Chely Wright: Country Singer Comes Out and Comes Clean
BY T. Cole Rachel
May 02 2010 5:35 AM ET
It will be interesting to see what path Wright’s career will take in the wake of her coming out. One need only revisit the almost career-ending experience of the Dixie Chicks (for bad-mouthing George W. Bush) to understand the rallying power and intense conservatism of country music’s core audience. Being gay (or a political lefty) might fly in pop music, but not so much in country world, which still clings to traditionalism, patriotism, and religion as it’s grounding principles. Given her experiences in the country music industry—perhaps the most unaccepting and resolutely conservative musical universe—Wright has very realistic expectations for what may or may not happen next. “It would break my heart if I were to lose my career in country music because of being gay,” she says, “but I fully expect to. I had to finally come to realize that there was more to me than just country music. I had to figure out a way to become a fully-realized human being, or I wasn’t gonna last.”
One of Wright’s biggest anxieties about coming out is not only the reaction of gay people (“I think a lot of people don’t understand why I didn’t do this a long time ago” she says), but also the reaction of fans and fellow musicians who have so ardently supported her all of these years. “Country music fans will always say that they love you because you are honest,” says Wright, “They feel like they know you, like you are their friend and they can relate to you. People would often tell me that—I just feel like I know you—and it was like a knife in the heart, because I knew that there was this part of me that they didn’t know at all and I couldn’t share with them.
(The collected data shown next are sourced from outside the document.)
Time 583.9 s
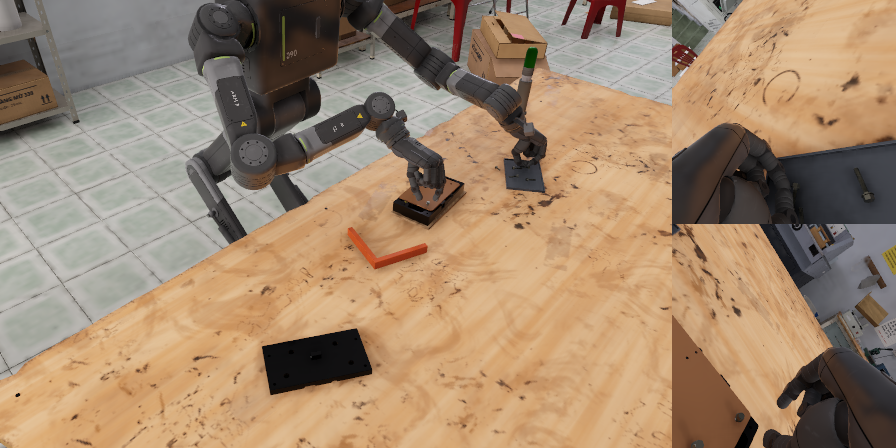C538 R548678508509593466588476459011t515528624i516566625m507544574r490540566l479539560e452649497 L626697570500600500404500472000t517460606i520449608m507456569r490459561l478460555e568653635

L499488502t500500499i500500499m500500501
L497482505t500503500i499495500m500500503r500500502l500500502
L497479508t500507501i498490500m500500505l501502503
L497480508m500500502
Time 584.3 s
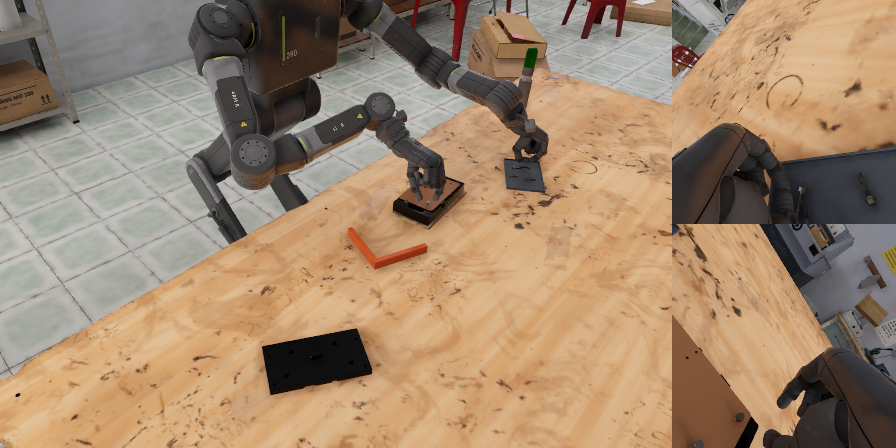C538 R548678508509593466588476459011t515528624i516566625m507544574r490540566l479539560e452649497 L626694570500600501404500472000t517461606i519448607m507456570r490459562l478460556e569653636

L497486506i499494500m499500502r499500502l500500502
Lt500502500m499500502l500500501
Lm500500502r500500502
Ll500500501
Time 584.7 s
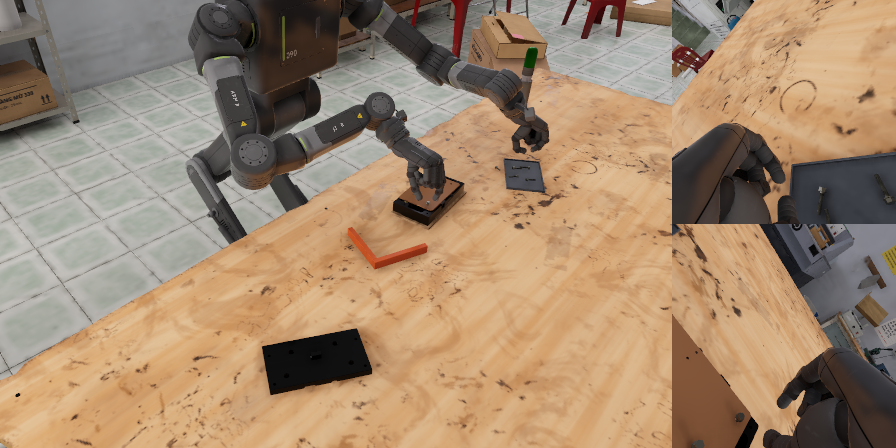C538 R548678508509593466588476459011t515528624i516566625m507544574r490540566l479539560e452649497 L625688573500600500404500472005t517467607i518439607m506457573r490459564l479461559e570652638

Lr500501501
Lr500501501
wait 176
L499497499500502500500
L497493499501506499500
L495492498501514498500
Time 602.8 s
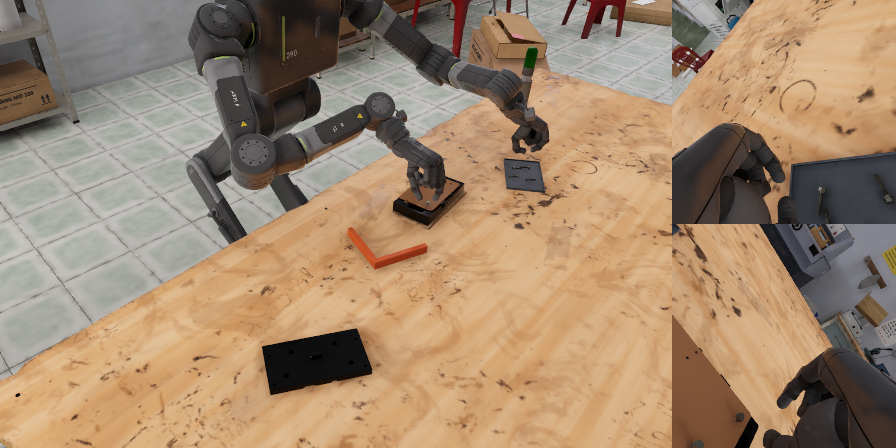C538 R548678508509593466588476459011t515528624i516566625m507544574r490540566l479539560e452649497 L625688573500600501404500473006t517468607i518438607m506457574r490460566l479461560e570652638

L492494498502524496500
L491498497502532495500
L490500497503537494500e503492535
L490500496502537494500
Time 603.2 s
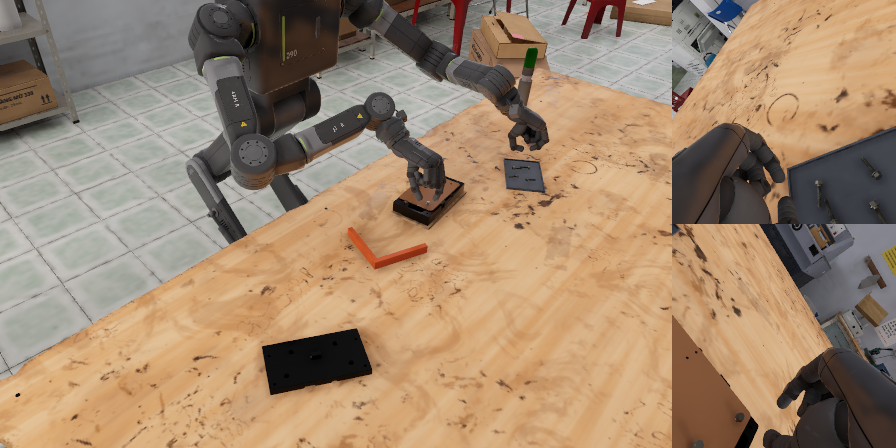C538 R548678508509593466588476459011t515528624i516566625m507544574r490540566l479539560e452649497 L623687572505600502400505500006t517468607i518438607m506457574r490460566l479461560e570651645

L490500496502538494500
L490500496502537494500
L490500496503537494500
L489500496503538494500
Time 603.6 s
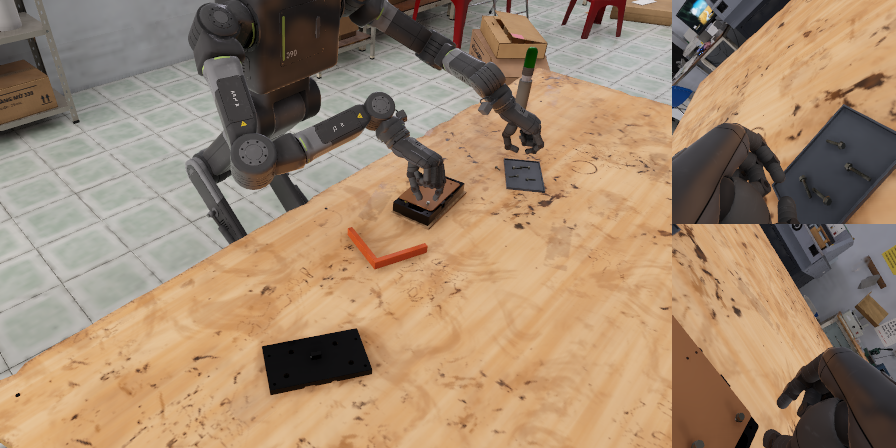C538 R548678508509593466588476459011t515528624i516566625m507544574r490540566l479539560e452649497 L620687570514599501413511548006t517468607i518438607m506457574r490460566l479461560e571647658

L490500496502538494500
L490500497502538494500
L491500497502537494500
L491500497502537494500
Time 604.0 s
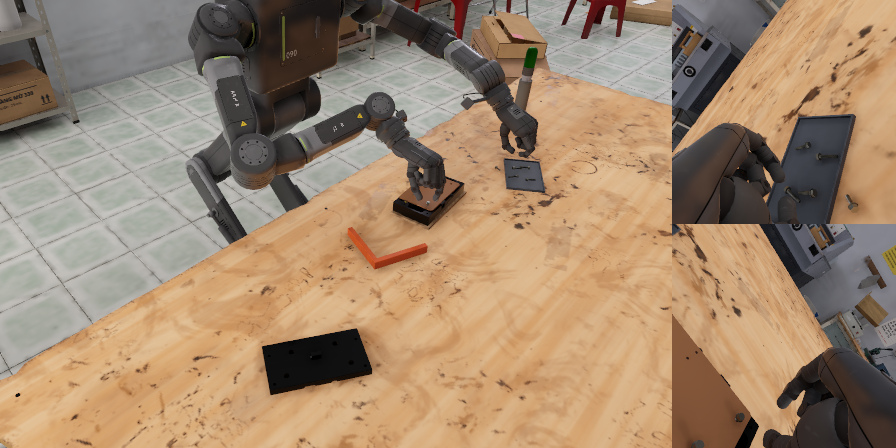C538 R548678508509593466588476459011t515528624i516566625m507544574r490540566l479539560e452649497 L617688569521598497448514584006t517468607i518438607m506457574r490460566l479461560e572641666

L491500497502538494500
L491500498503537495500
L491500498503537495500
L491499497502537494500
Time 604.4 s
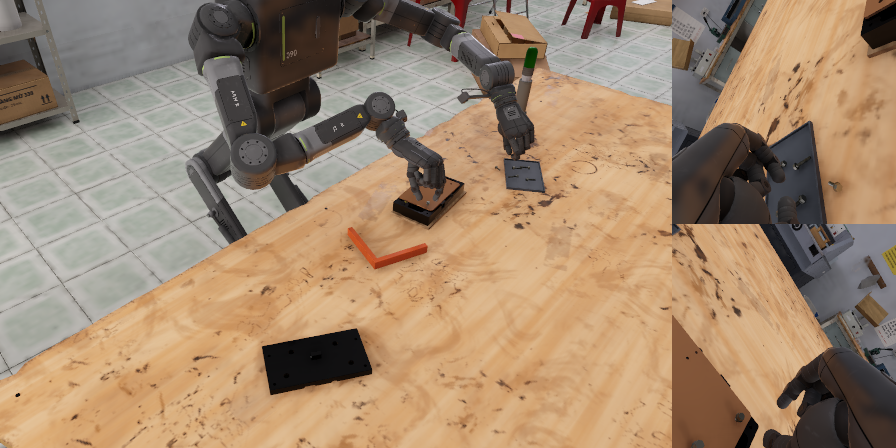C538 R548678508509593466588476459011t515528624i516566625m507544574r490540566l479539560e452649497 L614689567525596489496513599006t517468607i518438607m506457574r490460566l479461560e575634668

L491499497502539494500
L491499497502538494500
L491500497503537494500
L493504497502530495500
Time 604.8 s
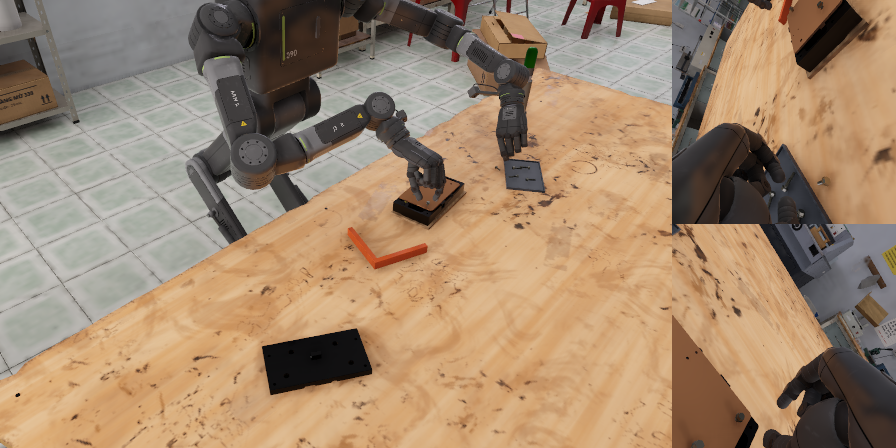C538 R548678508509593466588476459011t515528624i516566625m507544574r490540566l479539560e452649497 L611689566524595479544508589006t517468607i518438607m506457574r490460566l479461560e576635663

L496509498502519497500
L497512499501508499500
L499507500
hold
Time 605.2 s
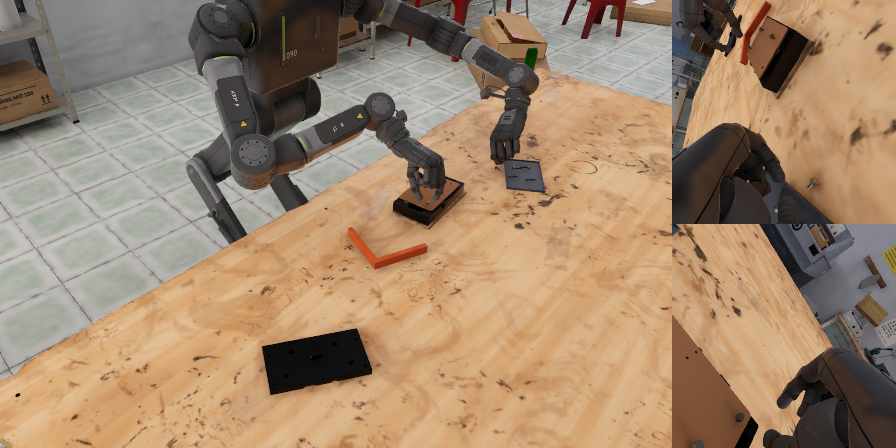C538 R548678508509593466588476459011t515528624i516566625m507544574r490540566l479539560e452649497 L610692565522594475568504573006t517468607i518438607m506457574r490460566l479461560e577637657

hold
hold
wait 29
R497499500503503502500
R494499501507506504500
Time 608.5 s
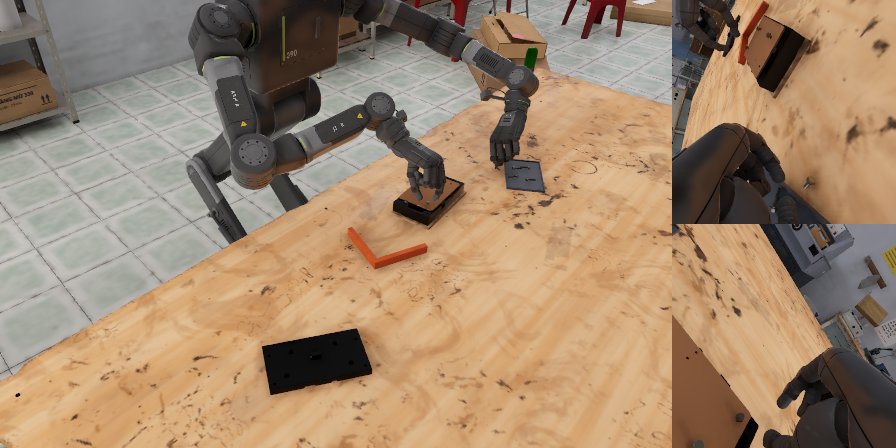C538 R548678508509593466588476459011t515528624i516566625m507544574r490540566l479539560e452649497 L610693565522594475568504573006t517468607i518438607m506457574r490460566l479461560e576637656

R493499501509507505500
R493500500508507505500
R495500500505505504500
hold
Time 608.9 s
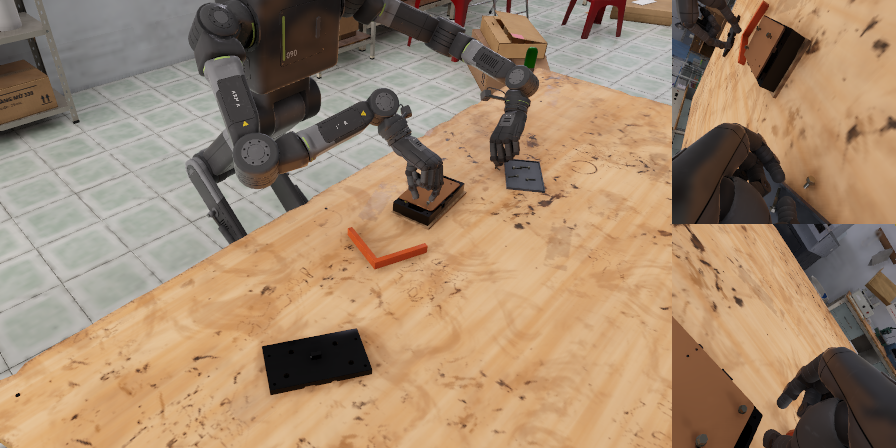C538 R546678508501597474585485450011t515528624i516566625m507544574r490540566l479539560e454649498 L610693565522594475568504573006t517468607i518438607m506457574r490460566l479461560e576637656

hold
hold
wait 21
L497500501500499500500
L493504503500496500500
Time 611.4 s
And my love for my fans was mutual—it is mutual—but I agonized over it, knowing that if they really knew the truth about my personal life, they might not feel the same way. So…I know there are those people who might feel like I’ve tricked them in some way, that I was pretending to be something that I really wasn’t. But, you know, I am the girl in my songs. I’m still that same girl. I’m the same girl who plays military hospitals and supports the troops. All I ever wanted to do since I was nine years was sing country music and play at the Grand Ole Opry. I’m still that girl. “
Not only is Wright is also still getting her bearings in regards to what being an openly out entertainer will actually mean, but she’s still trying to picture what her life as a openly gay woman is going to feel like. “I’ve never asked a woman out on a date,” she laughs. “So, it’s a bit like being a teenager again or something. I have no idea what it’s going to be like.”
Despite the expected backlash and the still fraught relationship she has with certain family members, Wright says that the benefits of honesty—and the hope that her own admission might ultimately help others—is helping assuage the fear of what her new future might hold.